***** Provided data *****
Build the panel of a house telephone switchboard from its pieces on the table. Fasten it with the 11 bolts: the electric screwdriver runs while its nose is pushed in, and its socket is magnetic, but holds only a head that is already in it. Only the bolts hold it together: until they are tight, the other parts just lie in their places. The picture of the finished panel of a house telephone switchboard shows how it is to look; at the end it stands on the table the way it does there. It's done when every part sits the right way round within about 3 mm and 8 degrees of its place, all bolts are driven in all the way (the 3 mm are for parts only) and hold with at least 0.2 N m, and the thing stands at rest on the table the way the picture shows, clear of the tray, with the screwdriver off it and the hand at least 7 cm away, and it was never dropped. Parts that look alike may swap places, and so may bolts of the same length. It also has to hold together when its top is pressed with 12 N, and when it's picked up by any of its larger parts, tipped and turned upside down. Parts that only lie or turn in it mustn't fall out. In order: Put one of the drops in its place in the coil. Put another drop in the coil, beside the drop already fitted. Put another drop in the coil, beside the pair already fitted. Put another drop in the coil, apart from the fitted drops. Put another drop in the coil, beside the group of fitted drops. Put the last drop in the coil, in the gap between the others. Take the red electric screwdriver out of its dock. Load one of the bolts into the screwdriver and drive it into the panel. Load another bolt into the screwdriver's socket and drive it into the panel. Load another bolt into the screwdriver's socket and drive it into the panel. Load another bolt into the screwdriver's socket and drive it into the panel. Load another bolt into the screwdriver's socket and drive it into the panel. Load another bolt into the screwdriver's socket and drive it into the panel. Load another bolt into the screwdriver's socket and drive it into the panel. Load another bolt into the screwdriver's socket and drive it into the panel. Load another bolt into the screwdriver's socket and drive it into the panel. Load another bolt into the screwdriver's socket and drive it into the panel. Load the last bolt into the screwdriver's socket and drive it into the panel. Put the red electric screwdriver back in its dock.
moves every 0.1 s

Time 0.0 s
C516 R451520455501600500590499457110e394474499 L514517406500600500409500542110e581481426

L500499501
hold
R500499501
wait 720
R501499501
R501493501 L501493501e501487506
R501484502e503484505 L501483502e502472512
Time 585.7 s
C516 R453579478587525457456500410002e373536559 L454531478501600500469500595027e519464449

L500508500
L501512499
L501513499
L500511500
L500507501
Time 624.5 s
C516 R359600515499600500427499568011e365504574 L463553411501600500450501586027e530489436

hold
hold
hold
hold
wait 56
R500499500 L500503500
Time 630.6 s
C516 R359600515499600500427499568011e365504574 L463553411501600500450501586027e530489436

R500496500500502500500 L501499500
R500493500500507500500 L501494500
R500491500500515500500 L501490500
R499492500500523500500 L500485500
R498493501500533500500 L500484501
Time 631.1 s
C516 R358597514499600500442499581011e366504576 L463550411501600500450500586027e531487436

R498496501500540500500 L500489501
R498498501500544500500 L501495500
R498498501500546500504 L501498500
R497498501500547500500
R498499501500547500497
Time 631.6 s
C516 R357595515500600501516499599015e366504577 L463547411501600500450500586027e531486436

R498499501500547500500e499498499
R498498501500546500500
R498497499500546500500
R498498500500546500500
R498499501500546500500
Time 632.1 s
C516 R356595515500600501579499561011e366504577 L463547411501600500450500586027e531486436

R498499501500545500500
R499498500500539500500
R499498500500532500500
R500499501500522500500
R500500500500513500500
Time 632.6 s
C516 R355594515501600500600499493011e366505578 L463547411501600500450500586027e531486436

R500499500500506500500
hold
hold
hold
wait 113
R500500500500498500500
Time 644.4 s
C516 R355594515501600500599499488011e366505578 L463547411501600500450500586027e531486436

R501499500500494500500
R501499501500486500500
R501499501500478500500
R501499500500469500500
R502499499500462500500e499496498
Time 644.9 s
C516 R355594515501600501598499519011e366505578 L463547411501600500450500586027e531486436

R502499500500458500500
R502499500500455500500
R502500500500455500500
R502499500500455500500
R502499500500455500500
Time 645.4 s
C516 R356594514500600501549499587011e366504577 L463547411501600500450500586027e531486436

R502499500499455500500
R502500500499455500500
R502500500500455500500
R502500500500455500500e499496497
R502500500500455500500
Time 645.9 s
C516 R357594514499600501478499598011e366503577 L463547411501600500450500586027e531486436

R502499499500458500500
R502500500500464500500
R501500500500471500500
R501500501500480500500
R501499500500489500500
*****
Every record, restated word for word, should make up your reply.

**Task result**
Build the panel of a house telephone switchboard from its pieces on the table. Fasten it with the 11 bolts: the electric screwdriver runs while its nose is pushed in, and its socket is magnetic, but holds only a head that is already in it. Only the bolts hold it together: until they are tight, the other parts just lie in their places. The picture of the finished panel of a house telephone switchboard shows how it is to look; at the end it stands on the table the way it does there. It's done when every part sits the right way round within about 3 mm and 8 degrees of its place, all bolts are driven in all the way (the 3 mm are for parts only) and hold with at least 0.2 N m, and the thing stands at rest on the table the way the picture shows, clear of the tray, with the screwdriver off it and the hand at least 7 cm away, and it was never dropped. Parts that look alike may swap places, and so may bolts of the same length. It also has to hold together when its top is pressed with 12 N, and when it's picked up by any of its larger parts, tipped and turned upside down. Parts that only lie or turn in it mustn't fall out. In order: Put one of the drops in its place in the coil. Put another drop in the coil, beside the drop already fitted. Put another drop in the coil, beside the pair already fitted. Put another drop in the coil, apart from the fitted drops. Put another drop in the coil, beside the group of fitted drops. Put the last drop in the coil, in the gap between the others. Take the red electric screwdriver out of its dock. Load one of the bolts into the screwdriver and drive it into the panel. Load another bolt into the screwdriver's socket and drive it into the panel. Load another bolt into the screwdriver's socket and drive it into the panel. Load another bolt into the screwdriver's socket and drive it into the panel. Load another bolt into the screwdriver's socket and drive it into the panel. Load another bolt into the screwdriver's socket and drive it into the panel. Load another bolt into the screwdriver's socket and drive it into the panel. Load another bolt into the screwdriver's socket and drive it into the panel. Load another bolt into the screwdriver's socket and drive it into the panel. Load another bolt into the screwdriver's socket and drive it into the panel. Load the last bolt into the screwdriver's socket and drive it into the panel. Put the red electric screwdriver back in its dock.
moves every 0.1 s

Time 0.0 s
C516 R451520455501600500590499457110e394474499 L514517406500600500409500542110e581481426

L500499501
hold
R500499501
wait 720
R501499501
R501493501 L501493501e501487506
R501484502e503484505 L501483502e502472512
Time 585.7 s
C516 R453579478587525457456500410002e373536559 L454531478501600500469500595027e519464449

L500508500
L501512499
L501513499
L500511500
L500507501
Time 624.5 s
C516 R359600515499600500427499568011e365504574 L463553411501600500450501586027e530489436

hold
hold
hold
hold
wait 56
R500499500 L500503500
Time 630.6 s
C516 R359600515499600500427499568011e365504574 L463553411501600500450501586027e530489436

R500496500500502500500 L501499500
R500493500500507500500 L501494500
R500491500500515500500 L501490500
R499492500500523500500 L500485500
R498493501500533500500 L500484501
Time 631.1 s
C516 R358597514499600500442499581011e366504576 L463550411501600500450500586027e531487436

R498496501500540500500 L500489501
R498498501500544500500 L501495500
R498498501500546500504 L501498500
R497498501500547500500
R498499501500547500497
Time 631.6 s
C516 R357595515500600501516499599015e366504577 L463547411501600500450500586027e531486436

R498499501500547500500e499498499
R498498501500546500500
R498497499500546500500
R498498500500546500500
R498499501500546500500
Time 632.1 s
C516 R356595515500600501579499561011e366504577 L463547411501600500450500586027e531486436

R498499501500545500500
R499498500500539500500
R499498500500532500500
R500499501500522500500
R500500500500513500500
Time 632.6 s
C516 R355594515501600500600499493011e366505578 L463547411501600500450500586027e531486436

R500499500500506500500
hold
hold
hold
wait 113
R500500500500498500500
Time 644.4 s
C516 R355594515501600500599499488011e366505578 L463547411501600500450500586027e531486436

R501499500500494500500
R501499501500486500500
R501499501500478500500
R501499500500469500500
R502499499500462500500e499496498
Time 644.9 s
C516 R355594515501600501598499519011e366505578 L463547411501600500450500586027e531486436

R502499500500458500500
R502499500500455500500
R502500500500455500500
R502499500500455500500
R502499500500455500500
Time 645.4 s
C516 R356594514500600501549499587011e366504577 L463547411501600500450500586027e531486436

R502499500499455500500
R502500500499455500500
R502500500500455500500
R502500500500455500500e499496497
R502500500500455500500
Time 645.9 s
C516 R357594514499600501478499598011e366503577 L463547411501600500450500586027e531486436

R502499499500458500500
R502500500500464500500
R501500500500471500500
R501500501500480500500
R501499500500489500500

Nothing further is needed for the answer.